La muerte de Javier Valdez

El asesinato del periodista y escritor Javier Valdez Cárdenas el pasado 15 de mayo marca un hito entre los crímenes contra periodistas en México.
No minimizo la muerte de otros periodistas, ni mucho menos, sobre todo de aquellos que cubrían el tema del crimen organizado, pero el caso de Valdez Cárdenas fue alejándose de la norma en la medida en que su voz crecía en libros de una importancia capital para entender este momento mexicano, esta fracción de la historia que en veinte, treinta o cincuenta años no tendrá mejores referentes para entenderla que los libros de un Valdez Cárdenas, o de un Sergio González Rodríguez, fallecido hace poco también, o incluso de la labor periodística (seria y valiente) que llevan a cabo Sanjuana Martínez, Diego Enrique Osorno, etcétera.

A Javier Valdez lo conocí en un viaje que hicimos a Gijón, para participar en la Semana Negra. Nos tocó compartir habitación de hotel y eso me permitió entrar en la personalidad penetrante de Javier, que no era muy expresivo sino más bien reconcentrado y agudo en la forma de mirar la realidad. Tuvimos oportunidad de hablar de México y coincidimos en que nos dolía más de lo normal su corrupción, su impunidad, su violencia.

Fundador del mítico semanario Ríodoce, la bibliografía sobre el narcotráfico de Valdez Cárdenas empezó a cubrir todos los ángulos de un fenómeno que se nos ha convertido a los mexicanos en la peor de nuestras pesadillas. En libros como Malayerba, Los morros del narco, Levantones, Con una granada en la boca, Huérfanos del narco y Narcoperiodismo, el también corresponsal del periódico La Jornada en Culiacán dio cuenta fiel del horror que ha dejado el narcotráfico en su paso por la vida nacional, su relación con la clase política y la penetración que ha tenido en otros ámbitos oscuros de la sociedad. Ha dado cuenta también de los olvidados, de los marginados, de los que no tienen voz, para construirles una historia y no dejar que sean un simple número entre tanta mortandad.
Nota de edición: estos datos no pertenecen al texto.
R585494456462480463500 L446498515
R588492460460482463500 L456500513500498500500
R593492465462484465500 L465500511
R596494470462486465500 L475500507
La muerte de Javier Valdez nos ha hecho más vulnerables, pero también más fuertes. A quienes buscamos desvelar las mentiras y los crímenes del Estado y encontrar la verdad ya nos da miedo buscarla porque la verdad en nuestro país está llena de sangre y muerte, y no ofrece otro camino.
¿Hasta cuándo, yo me pregunto, la convertiremos en un verdadero lugar de encuentro con el futuro?
La muerte de Javier Valdez, por eso, al tiempo que duele, aterroriza, porque la ola imparable de la impunidad no parece detenerse, y está en todas partes, y a todos –en el momento menos esperado- puede arrastrarnos sin que nadie haga nada, nada, para impedirlo.